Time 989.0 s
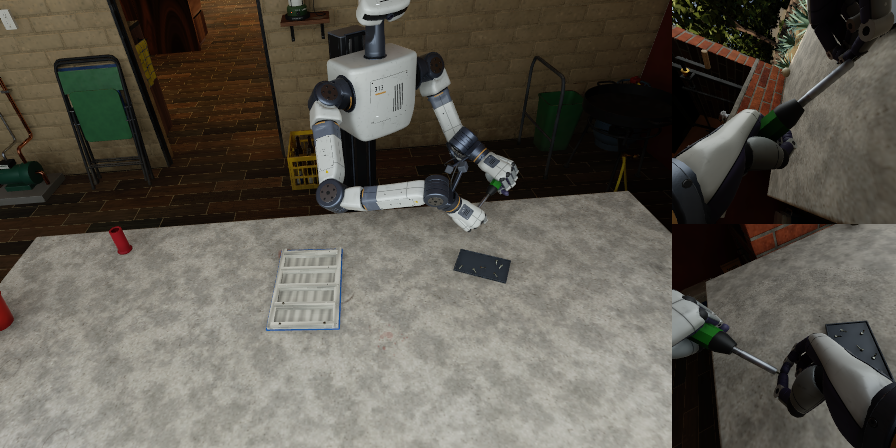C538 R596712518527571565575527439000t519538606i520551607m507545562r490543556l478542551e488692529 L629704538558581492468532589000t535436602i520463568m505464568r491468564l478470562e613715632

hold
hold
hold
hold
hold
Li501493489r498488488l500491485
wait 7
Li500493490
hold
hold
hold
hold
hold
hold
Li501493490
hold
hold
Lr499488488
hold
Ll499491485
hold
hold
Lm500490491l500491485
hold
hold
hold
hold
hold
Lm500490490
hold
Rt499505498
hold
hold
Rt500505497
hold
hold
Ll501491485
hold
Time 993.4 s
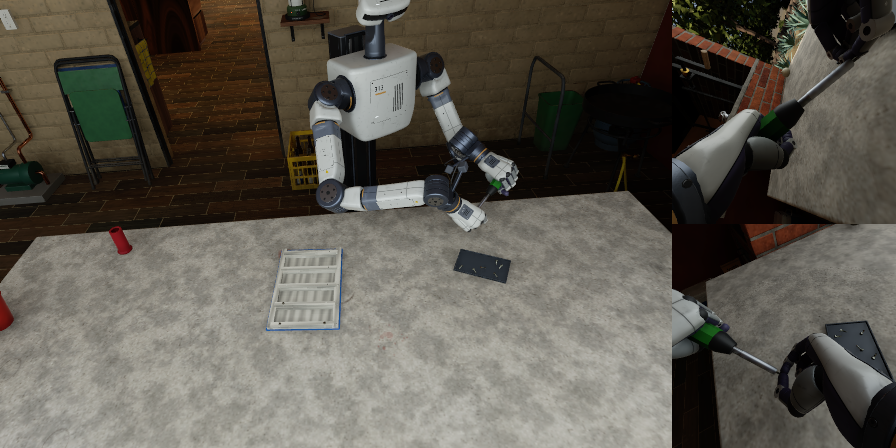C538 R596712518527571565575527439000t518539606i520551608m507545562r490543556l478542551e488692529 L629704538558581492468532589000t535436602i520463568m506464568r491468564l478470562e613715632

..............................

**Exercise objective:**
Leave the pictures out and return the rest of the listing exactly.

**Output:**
Time 989.0 s
C538 R596712518527571565575527439000t519538606i520551607m507545562r490543556l478542551e488692529 L629704538558581492468532589000t535436602i520463568m505464568r491468564l478470562e613715632

hold
hold
hold
hold
hold
Li501493489r498488488l500491485
wait 7
Li500493490
hold
hold
hold
hold
hold
hold
Li501493490
hold
hold
Lr499488488
hold
Ll499491485
hold
hold
Lm500490491l500491485
hold
hold
hold
hold
hold
Lm500490490
hold
Rt499505498
hold
hold
Rt500505497
hold
hold
Ll501491485
hold
Time 993.4 s
C538 R596712518527571565575527439000t518539606i520551608m507545562r490543556l478542551e488692529 L629704538558581492468532589000t535436602i520463568m506464568r491468564l478470562e613715632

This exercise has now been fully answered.